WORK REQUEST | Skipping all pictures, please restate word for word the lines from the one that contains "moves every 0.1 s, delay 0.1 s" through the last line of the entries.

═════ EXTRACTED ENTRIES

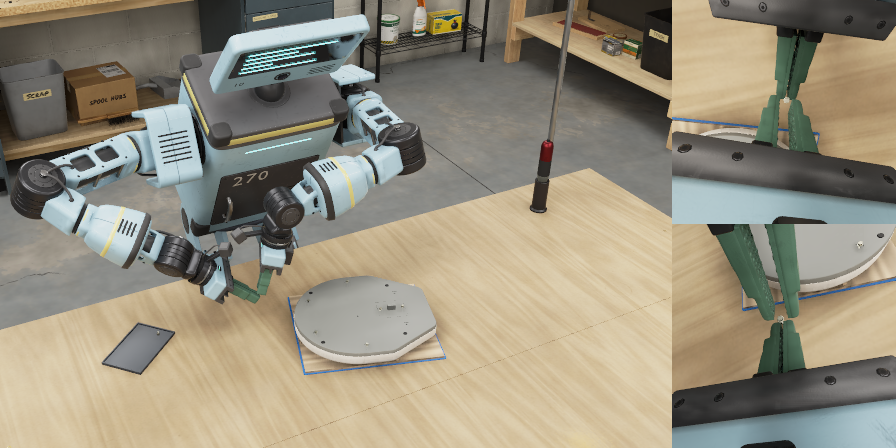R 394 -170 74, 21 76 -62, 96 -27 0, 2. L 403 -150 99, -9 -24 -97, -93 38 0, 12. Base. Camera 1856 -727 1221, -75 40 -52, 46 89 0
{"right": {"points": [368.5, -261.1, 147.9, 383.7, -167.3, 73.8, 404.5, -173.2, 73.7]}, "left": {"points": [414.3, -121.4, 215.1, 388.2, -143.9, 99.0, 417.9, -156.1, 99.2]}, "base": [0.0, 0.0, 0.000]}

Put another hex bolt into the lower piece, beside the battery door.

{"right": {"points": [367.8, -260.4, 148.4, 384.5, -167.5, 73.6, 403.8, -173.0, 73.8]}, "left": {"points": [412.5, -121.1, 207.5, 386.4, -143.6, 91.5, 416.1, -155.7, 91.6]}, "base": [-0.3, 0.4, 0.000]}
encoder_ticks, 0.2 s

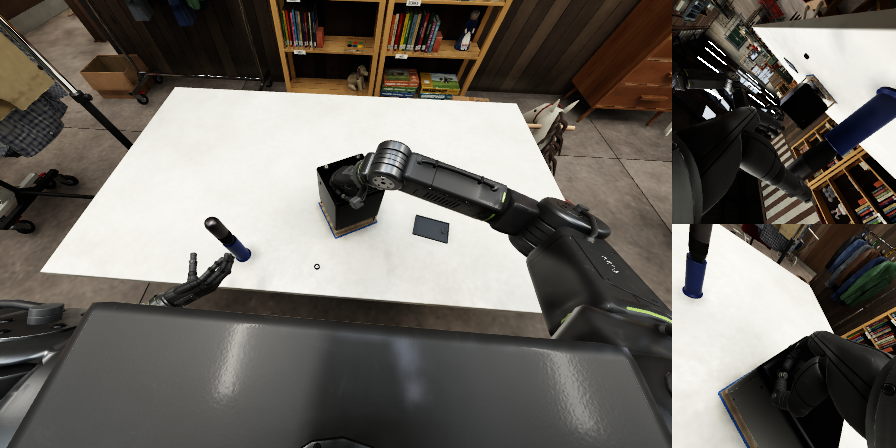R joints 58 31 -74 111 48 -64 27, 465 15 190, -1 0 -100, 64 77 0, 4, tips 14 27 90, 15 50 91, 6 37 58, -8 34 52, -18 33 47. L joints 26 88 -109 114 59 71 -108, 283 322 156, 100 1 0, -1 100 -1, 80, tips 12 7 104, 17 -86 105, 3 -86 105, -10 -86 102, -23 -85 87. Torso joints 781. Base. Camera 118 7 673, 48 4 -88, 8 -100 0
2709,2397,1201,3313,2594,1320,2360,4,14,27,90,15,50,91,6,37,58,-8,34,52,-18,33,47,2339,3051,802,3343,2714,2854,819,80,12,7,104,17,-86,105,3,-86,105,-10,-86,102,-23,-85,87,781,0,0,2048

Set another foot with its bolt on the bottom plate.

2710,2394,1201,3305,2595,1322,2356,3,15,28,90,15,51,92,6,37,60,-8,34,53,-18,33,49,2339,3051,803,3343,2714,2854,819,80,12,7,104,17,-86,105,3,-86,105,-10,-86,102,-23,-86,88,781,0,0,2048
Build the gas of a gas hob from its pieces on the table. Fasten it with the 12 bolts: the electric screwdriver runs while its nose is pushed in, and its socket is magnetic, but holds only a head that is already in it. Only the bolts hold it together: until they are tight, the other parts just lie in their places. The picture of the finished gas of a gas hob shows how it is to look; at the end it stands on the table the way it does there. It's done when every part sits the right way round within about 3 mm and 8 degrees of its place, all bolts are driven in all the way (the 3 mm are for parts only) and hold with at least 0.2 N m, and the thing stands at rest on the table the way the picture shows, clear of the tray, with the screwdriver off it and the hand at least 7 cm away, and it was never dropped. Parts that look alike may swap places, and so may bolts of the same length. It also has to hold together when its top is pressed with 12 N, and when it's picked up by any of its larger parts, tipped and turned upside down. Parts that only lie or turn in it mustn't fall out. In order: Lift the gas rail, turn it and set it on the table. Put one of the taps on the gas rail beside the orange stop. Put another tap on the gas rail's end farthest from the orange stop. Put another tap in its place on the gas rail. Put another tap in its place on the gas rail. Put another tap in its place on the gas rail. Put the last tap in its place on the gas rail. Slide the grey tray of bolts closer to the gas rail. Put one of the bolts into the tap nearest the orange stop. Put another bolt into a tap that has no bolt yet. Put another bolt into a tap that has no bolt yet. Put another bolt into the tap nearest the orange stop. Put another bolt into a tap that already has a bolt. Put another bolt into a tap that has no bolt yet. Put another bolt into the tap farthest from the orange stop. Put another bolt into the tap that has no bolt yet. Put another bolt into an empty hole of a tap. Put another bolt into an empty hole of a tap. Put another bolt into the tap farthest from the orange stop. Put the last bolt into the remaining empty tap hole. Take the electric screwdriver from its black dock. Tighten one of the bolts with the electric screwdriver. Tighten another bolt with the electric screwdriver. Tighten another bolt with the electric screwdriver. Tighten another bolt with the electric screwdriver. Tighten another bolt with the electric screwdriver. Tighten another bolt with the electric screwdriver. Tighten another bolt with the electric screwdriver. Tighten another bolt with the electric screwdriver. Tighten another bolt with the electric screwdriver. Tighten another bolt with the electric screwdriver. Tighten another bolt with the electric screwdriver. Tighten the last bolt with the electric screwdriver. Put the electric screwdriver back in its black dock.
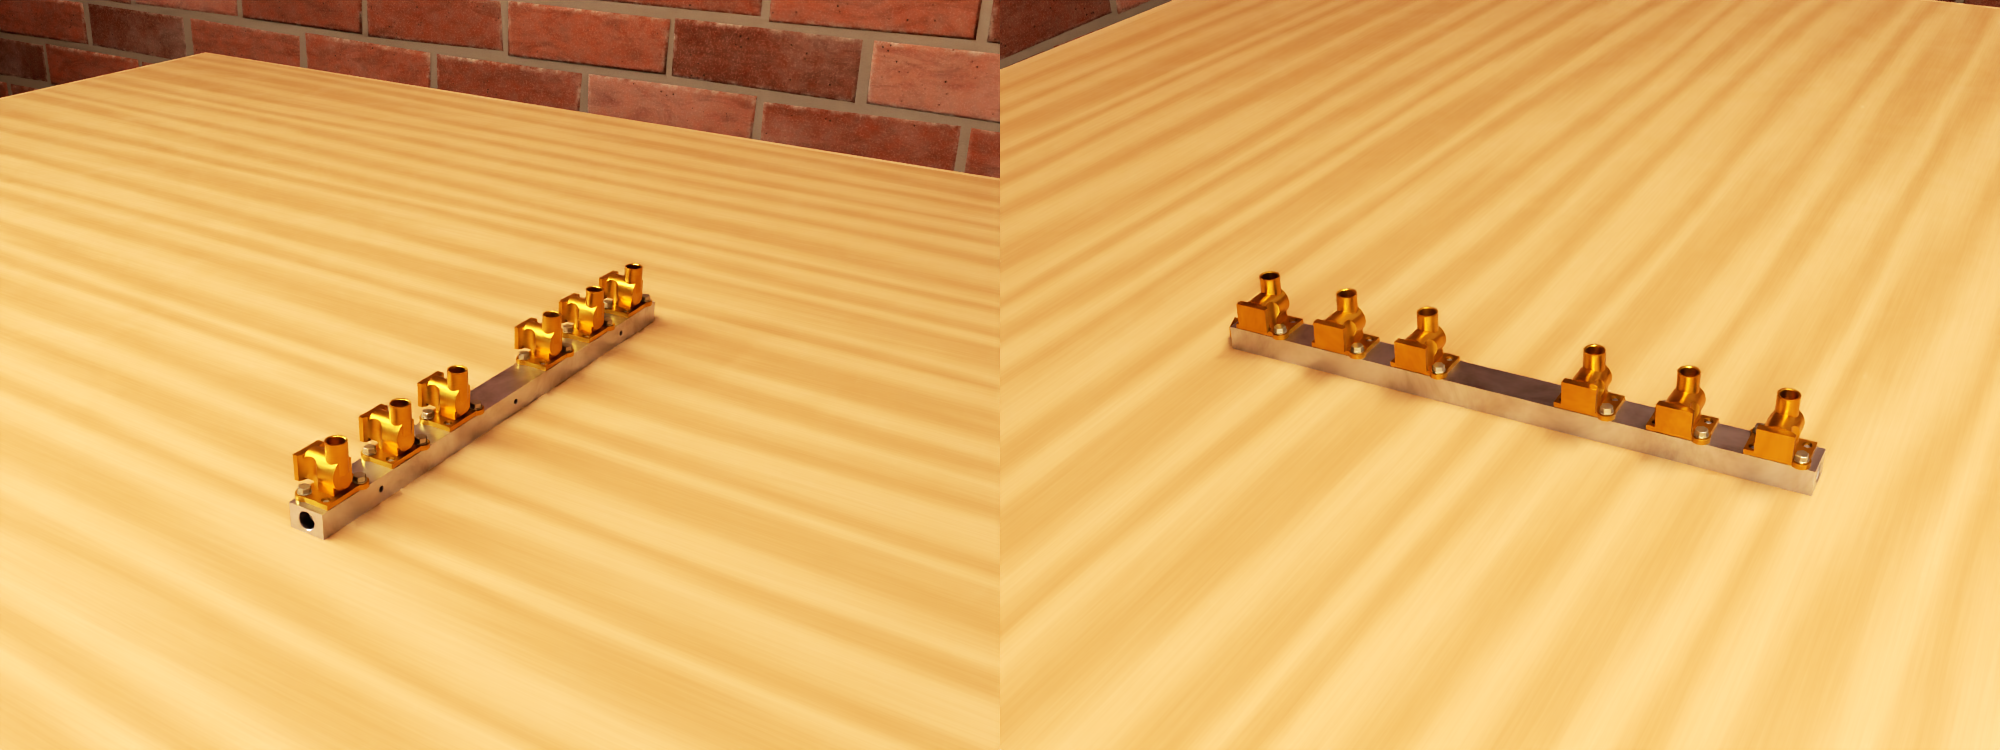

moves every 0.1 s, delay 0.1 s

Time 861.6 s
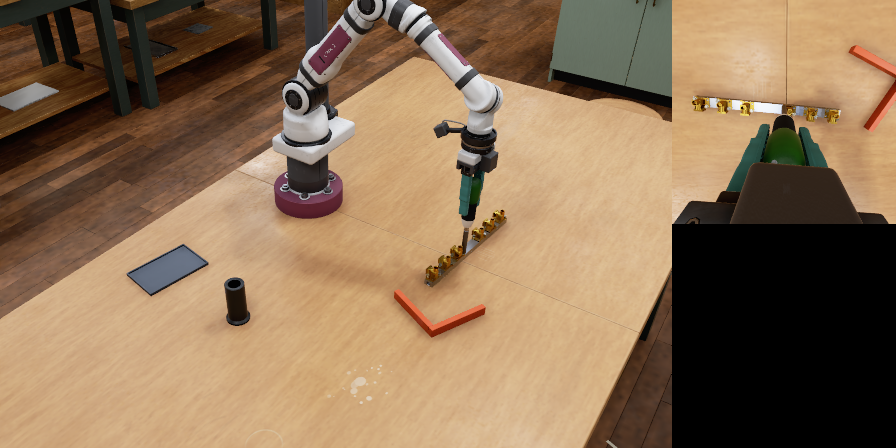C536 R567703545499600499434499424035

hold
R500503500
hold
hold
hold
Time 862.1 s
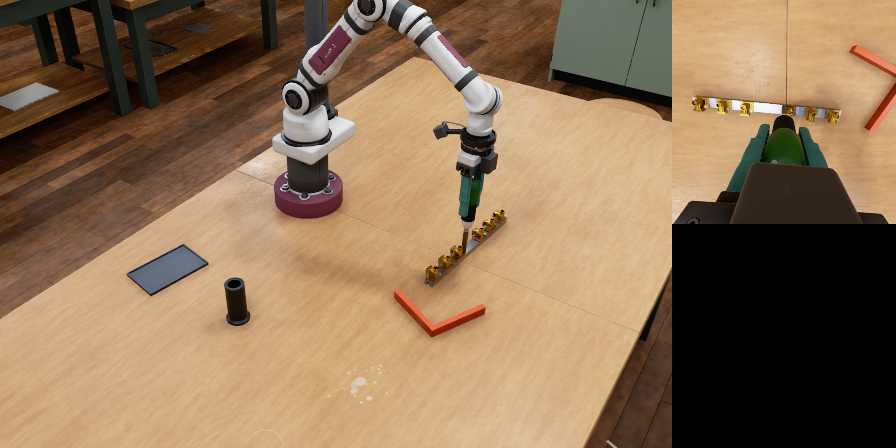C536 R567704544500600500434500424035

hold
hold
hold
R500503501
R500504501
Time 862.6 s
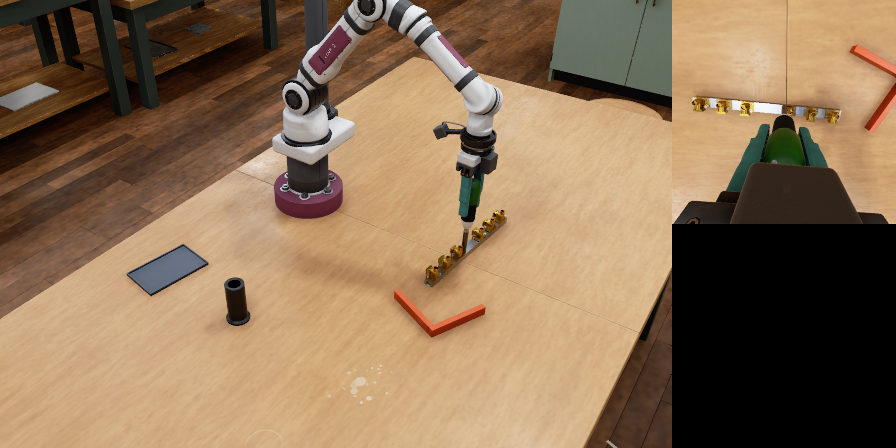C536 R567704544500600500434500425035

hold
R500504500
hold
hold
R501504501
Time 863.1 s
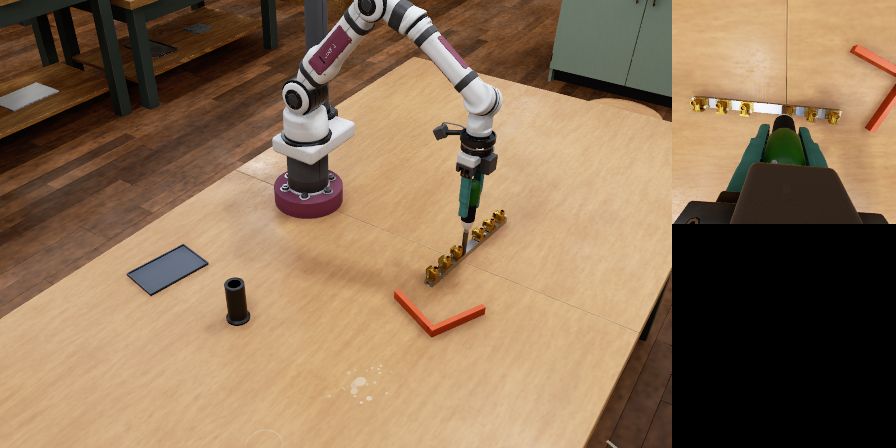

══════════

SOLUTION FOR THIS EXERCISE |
moves every 0.1 s, delay 0.1 s

Time 861.6 s
C536 R567703545499600499434499424035

hold
R500503500
hold
hold
hold
Time 862.1 s
C536 R567704544500600500434500424035

hold
hold
hold
R500503501
R500504501
Time 862.6 s
C536 R567704544500600500434500425035

hold
R500504500
hold
hold
R501504501
Time 863.1 s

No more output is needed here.